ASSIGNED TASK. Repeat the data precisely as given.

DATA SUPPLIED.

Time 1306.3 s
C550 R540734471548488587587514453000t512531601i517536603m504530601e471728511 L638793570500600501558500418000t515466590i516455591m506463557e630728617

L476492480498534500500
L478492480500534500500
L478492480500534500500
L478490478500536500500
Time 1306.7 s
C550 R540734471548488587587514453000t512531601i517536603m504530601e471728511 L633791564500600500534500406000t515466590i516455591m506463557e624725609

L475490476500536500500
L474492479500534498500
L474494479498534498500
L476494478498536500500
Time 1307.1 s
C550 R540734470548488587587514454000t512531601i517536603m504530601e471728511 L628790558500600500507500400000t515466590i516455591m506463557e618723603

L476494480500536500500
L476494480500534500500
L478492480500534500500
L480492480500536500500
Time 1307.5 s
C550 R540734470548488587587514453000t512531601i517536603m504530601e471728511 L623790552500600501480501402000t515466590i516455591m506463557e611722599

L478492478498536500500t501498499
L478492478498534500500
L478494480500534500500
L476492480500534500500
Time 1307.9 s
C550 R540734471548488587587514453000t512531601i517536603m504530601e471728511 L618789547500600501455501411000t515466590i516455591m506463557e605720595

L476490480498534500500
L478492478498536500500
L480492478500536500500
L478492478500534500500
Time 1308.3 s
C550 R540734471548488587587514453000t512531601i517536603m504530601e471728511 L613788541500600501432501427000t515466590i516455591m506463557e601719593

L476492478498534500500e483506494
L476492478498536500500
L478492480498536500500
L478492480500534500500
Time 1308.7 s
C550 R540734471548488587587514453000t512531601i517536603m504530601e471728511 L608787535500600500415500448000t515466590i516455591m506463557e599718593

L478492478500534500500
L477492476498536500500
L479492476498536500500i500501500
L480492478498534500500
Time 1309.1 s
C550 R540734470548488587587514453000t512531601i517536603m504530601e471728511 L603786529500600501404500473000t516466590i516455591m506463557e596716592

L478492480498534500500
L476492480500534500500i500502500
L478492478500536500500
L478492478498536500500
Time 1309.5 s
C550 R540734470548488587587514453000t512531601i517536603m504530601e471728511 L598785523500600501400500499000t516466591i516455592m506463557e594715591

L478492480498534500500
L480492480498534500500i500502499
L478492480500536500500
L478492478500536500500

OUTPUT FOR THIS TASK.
Time 1306.3 s
C550 R540734471548488587587514453000t512531601i517536603m504530601e471728511 L638793570500600501558500418000t515466590i516455591m506463557e630728617

L476492480498534500500
L478492480500534500500
L478492480500534500500
L478490478500536500500
Time 1306.7 s
C550 R540734471548488587587514453000t512531601i517536603m504530601e471728511 L633791564500600500534500406000t515466590i516455591m506463557e624725609

L475490476500536500500
L474492479500534498500
L474494479498534498500
L476494478498536500500
Time 1307.1 s
C550 R540734470548488587587514454000t512531601i517536603m504530601e471728511 L628790558500600500507500400000t515466590i516455591m506463557e618723603

L476494480500536500500
L476494480500534500500
L478492480500534500500
L480492480500536500500
Time 1307.5 s
C550 R540734470548488587587514453000t512531601i517536603m504530601e471728511 L623790552500600501480501402000t515466590i516455591m506463557e611722599

L478492478498536500500t501498499
L478492478498534500500
L478494480500534500500
L476492480500534500500
Time 1307.9 s
C550 R540734471548488587587514453000t512531601i517536603m504530601e471728511 L618789547500600501455501411000t515466590i516455591m506463557e605720595

L476490480498534500500
L478492478498536500500
L480492478500536500500
L478492478500534500500
Time 1308.3 s
C550 R540734471548488587587514453000t512531601i517536603m504530601e471728511 L613788541500600501432501427000t515466590i516455591m506463557e601719593

L476492478498534500500e483506494
L476492478498536500500
L478492480498536500500
L478492480500534500500
Time 1308.7 s
C550 R540734471548488587587514453000t512531601i517536603m504530601e471728511 L608787535500600500415500448000t515466590i516455591m506463557e599718593

L478492478500534500500
L477492476498536500500
L479492476498536500500i500501500
L480492478498534500500
Time 1309.1 s
C550 R540734470548488587587514453000t512531601i517536603m504530601e471728511 L603786529500600501404500473000t516466590i516455591m506463557e596716592

L478492480498534500500
L476492480500534500500i500502500
L478492478500536500500
L478492478498536500500
Time 1309.5 s
C550 R540734470548488587587514453000t512531601i517536603m504530601e471728511 L598785523500600501400500499000t516466591i516455592m506463557e594715591

L478492480498534500500
L480492480498534500500i500502499
L478492480500536500500
L478492478500536500500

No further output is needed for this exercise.